Back in the time of cats , I’ve moved my rather complex applescript to Xcode to have one small window with all the controls (pop-ups, several buttons and checkboxes) and feedback (2 progress bars with updating text labels) rather than dozens of one-question dialogs.

Then I had to re-do the whole interface in Xcode when ASObj first came out-which Shane Stanley’s great book and editor enabled.Check his ASObj books out if you haven’t. I think you can do all that in ScrptDebugger now (haven’t had to try).

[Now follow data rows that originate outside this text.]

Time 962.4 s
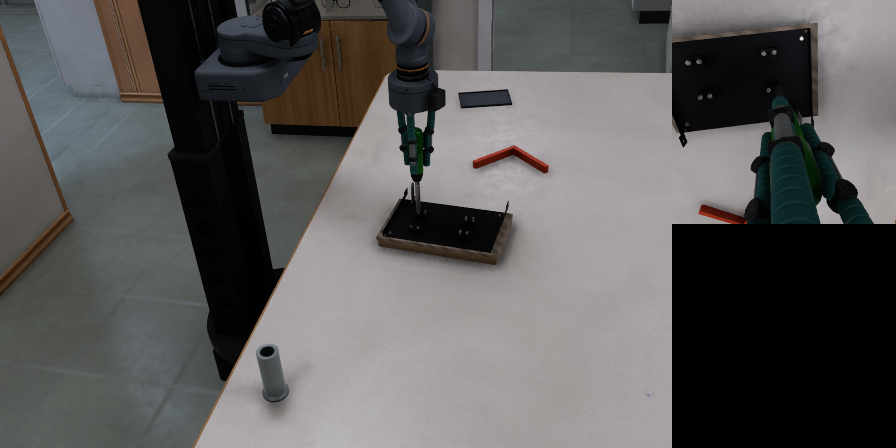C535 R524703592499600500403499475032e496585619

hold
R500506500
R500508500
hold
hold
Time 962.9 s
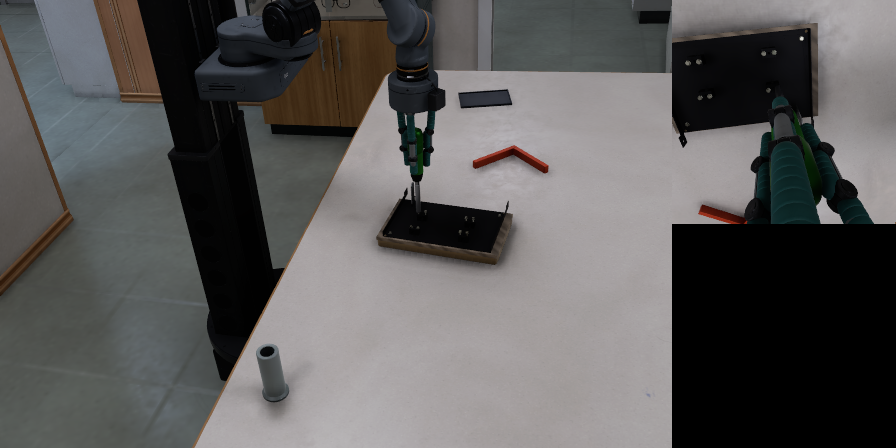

Hello everyone, I want to ask should I learn Swift or Objective-C now, I Read this https://www.cleveroad.com/blog/swift-vs-objective-c--what-is-the-best-language-for-ios-development-
and now I am confused!
Can you help me?

What’s your ultimate aim?

It depends what type of platform you want to use.
If you want iOS app you can learn Swift. With that you will be able to create apps for iPhone iPad and Macs.
Learn Java if you want to publish your app on Android. You can use Java for a lot of things other than phone apps.
You can learn JavaScript/html/css if you want your app to be cross platform. You can check Cordova (Apache) for that. By doing that you won’t have native code so you will have access to less functionalities on each platform.
I have an iPhone and a Mac so I’ve decided to learn Swift.
Read also this https://artjoker.net/blog/objective-c-or-swift/

Seems like using initWithContentsOfURL and executeAndReturnError in a xcode project or any other tool wants to control Script Debugger or fail if not opened and runs the file with tell ‘source application’? Seen on Catalina. Any explanation for this behavior?

Short objectivec console test:

#import <Foundation/Foundation.h>

int main(int argc, const char * argv[]) {
    @autoreleasepool {
        // insert code here...
        NSLog(@"Hello, World!");
        NSURL* url = [NSURL fileURLWithPath:@"/Users/username/Documents/test1.scpt"];NSDictionary* errors = [NSDictionary dictionary];
        NSAppleScript* appleScript = [[NSAppleScript alloc] initWithContentsOfURL:url error:&errors];
        [appleScript executeAndReturnError:nil];
        
    }
    return 0;
}

applescript nothing more then 1 line set a to “abc”.

EDIT: only happens when the applescript file is saved with script debugger. When saved with Script Editor it does not interfere…

Did you save the script with debugging on?

AHA, good to know that the debugger info is saved in the scpt. With it disabled, no interruption anymore. Thanks.